If you are asked how many months they lived with you answer truthfully, about 9 months. As long as they lived with you more than half of the year, you are the custodial parent which is the important determination for tax purposes.
based on what you said, it appears the father had custody for more time than you did, namely more than half the year.
You can't claim them.
How do you figure that? Even if you consider a "week end" to be 3 days then that is still only about 108 days. ((3 X 52) / 2) + 30 = 108. If the weekend is 2 days then ((2 X 52) /2 + 30) = 82. (assuming 4 weeks is an average of 30 days +/- a couple of days). Much less than the 183 nights for half the year.
@fanfare" Every other weekend" ---- 26 weekends + 4 weeks does not equal over 183 nights.
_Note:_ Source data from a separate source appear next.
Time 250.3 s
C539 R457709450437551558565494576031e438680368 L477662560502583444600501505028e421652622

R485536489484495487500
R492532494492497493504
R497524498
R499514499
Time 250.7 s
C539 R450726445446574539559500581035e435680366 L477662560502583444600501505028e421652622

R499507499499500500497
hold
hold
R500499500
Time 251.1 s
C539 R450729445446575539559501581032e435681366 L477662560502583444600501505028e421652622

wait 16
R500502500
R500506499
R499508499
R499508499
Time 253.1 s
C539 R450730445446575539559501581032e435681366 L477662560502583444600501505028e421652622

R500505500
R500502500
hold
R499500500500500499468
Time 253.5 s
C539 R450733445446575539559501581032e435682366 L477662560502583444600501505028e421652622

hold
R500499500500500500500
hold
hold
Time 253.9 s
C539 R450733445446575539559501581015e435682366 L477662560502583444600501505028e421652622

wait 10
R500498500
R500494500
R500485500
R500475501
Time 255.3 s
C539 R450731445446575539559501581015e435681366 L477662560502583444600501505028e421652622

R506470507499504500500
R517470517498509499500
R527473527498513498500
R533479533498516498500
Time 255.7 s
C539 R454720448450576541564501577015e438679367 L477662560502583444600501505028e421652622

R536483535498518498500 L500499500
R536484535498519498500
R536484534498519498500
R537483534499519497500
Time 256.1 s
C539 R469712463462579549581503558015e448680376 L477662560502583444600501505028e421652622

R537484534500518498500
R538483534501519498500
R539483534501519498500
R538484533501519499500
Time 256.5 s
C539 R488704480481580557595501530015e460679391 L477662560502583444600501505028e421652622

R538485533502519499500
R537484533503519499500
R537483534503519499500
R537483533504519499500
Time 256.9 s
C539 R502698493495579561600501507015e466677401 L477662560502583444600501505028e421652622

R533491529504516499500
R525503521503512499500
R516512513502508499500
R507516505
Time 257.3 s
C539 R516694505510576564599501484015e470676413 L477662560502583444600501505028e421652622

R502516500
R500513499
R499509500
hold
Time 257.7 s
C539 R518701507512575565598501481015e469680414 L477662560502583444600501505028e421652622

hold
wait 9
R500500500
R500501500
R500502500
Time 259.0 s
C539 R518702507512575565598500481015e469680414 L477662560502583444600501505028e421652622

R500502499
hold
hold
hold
Mother claims them.
@somos321 Are you the custodial parent? Do you have an agreement with the other parent to allow the other parent to claim them--due to divorce or that you live apart and share custody? Did one of you sign a Form 8332?
If there is a signed 8332 then the custodial parent retains the right to file as Head of Household, get earned income credit and the childcare credit + education credits if the child is a full-time college student. The non-custodial parent gets the child tax credit for children under the age of 17.
As far as the IRS is concerned, the custodial parent is the one with whom the child spent the most nights during the tax year--at least 183 nights.